Faculty has included Wharton and James biographer R. W. B. Lewis, essayist Edward Hoagland, literary critics Camille Paglia and Stanley Hyman (whose wife Shirley Jackson referenced Bennington College in her writing, particularly Hangsaman), rhetorician Kenneth Burke, former United Artists' senior vice-president Steven Bach, novelists Arturo Vivante, Bernard Malamud and John Gardner, trumpeter/composer Bill Dixon, saxophonist and pianist Charles Gayle, composers Allen Shawn, Henry Brant, and Vivian Fine, painters Kenneth Noland, Mary Lum and Jules Olitski, politicians Mansour Farhang and Mac Maharaj, poets Léonie Adams and Howard Nemerov, sculptor Anthony Caro, dancer/choreographer Martha Graham, drummer Milford Graves, author William Butler (author of The Butterfly Revolution), economist Karl Polanyi and a number of Pulitzer Prize-winning and acclaimed poets including W. H. Auden, Stanley Kunitz, Mary Oliver, Theodore Roethke, Donald Hall, and Anne Waldman, and educator Joseph S. Murphy, the future Chancellor of the City University of New York.

==Robert Frost Stone House Museum==
In 2017, Bennington College acquired the Robert Frost Stone House Museum through a gift from the Friends of Robert Frost.

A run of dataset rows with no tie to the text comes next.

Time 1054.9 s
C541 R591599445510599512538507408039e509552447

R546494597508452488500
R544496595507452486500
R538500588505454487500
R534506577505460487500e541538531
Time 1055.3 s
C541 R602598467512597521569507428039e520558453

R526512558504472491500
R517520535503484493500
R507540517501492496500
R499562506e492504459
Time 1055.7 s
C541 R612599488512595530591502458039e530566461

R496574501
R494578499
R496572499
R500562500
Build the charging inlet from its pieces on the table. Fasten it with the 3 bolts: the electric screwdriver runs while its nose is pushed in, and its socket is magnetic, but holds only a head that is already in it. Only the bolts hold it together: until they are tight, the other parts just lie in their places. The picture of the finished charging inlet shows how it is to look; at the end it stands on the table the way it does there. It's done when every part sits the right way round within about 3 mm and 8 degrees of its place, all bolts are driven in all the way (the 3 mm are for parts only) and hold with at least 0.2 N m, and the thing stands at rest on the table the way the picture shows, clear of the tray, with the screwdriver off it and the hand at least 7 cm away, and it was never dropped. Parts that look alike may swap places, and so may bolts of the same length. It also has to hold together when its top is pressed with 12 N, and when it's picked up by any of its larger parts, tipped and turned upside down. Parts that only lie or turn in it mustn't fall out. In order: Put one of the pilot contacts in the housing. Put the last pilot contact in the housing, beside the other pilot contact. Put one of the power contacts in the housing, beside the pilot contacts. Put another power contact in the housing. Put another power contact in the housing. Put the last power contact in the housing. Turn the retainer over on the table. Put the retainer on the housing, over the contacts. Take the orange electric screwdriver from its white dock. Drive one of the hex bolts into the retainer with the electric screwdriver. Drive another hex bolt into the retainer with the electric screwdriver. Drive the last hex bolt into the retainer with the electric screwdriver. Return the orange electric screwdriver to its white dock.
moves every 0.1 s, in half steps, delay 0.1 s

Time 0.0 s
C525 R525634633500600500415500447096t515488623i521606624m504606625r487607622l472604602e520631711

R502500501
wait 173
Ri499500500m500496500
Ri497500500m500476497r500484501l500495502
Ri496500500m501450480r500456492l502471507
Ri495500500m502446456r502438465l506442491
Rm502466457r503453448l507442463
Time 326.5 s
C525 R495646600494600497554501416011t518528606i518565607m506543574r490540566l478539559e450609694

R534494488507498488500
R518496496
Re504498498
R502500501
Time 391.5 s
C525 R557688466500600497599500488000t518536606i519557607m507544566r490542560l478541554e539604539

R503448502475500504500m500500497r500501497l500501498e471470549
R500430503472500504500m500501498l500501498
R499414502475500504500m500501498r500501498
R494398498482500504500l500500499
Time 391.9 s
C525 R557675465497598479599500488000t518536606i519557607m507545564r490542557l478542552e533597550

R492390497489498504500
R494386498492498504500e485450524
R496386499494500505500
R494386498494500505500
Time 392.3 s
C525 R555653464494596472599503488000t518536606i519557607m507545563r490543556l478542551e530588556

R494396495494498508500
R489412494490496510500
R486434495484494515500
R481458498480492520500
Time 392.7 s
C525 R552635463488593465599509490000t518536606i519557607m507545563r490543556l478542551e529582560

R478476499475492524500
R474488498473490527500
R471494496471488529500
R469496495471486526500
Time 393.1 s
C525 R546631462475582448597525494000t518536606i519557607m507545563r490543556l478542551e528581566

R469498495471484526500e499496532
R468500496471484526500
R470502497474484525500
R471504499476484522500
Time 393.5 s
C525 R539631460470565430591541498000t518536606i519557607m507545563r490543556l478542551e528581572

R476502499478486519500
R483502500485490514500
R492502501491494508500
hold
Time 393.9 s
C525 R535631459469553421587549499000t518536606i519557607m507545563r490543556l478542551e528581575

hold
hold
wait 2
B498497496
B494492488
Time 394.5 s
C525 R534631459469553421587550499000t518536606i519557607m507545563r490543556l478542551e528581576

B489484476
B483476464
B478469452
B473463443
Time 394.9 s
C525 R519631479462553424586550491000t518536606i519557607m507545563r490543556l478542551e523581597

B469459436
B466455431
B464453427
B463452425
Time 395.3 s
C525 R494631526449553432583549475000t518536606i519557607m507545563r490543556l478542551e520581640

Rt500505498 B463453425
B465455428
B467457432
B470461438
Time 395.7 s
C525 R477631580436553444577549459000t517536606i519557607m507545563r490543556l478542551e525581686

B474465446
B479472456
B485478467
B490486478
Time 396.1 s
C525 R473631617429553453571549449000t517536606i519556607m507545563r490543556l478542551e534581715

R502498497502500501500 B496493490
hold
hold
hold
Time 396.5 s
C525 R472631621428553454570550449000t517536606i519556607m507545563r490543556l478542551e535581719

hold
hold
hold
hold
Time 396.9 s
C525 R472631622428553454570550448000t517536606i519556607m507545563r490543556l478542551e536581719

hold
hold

Robert Frost lived in the colonial era home in Shaftsbury, Vermont, from 1920 to 1929, during which time he wrote many of his well known works including the poem "Stopping by Woods on a Snowy Evening".

Frost was involved in the founding of Bennington during the 1930s, suggesting the use of narrative evaluations which became a core aspect of the college's academic process.

==In literature==
The college in Shirley Jackson's 1951 novel Hangsaman is said to have been inspired by Bennington College.

Camden College, a fictionalized version of Bennington, appears in the works of Bret Easton Ellis, Jill Eisenstadt, Jonathan Lethem, and Jaime Clarke. Bennington graduate Donna Tartt uses the same Bennington-inspired backdrop for her 1992 novel The Secret History, but for her it is Hampden College. However, Eisenstadt and Lethem use 'Camden' in From Rockaway (1987) and The Fortress of Solitude (2003), respectively. In Clarke's novel, Vernon Downs, the protagonist Charlie Martens attends a summer writing workshop at Camden in an effort to follow in the footsteps of the fictional writer Vernon Downs, whose portrayal is based on real-world Bennington alum Bret Easton Ellis.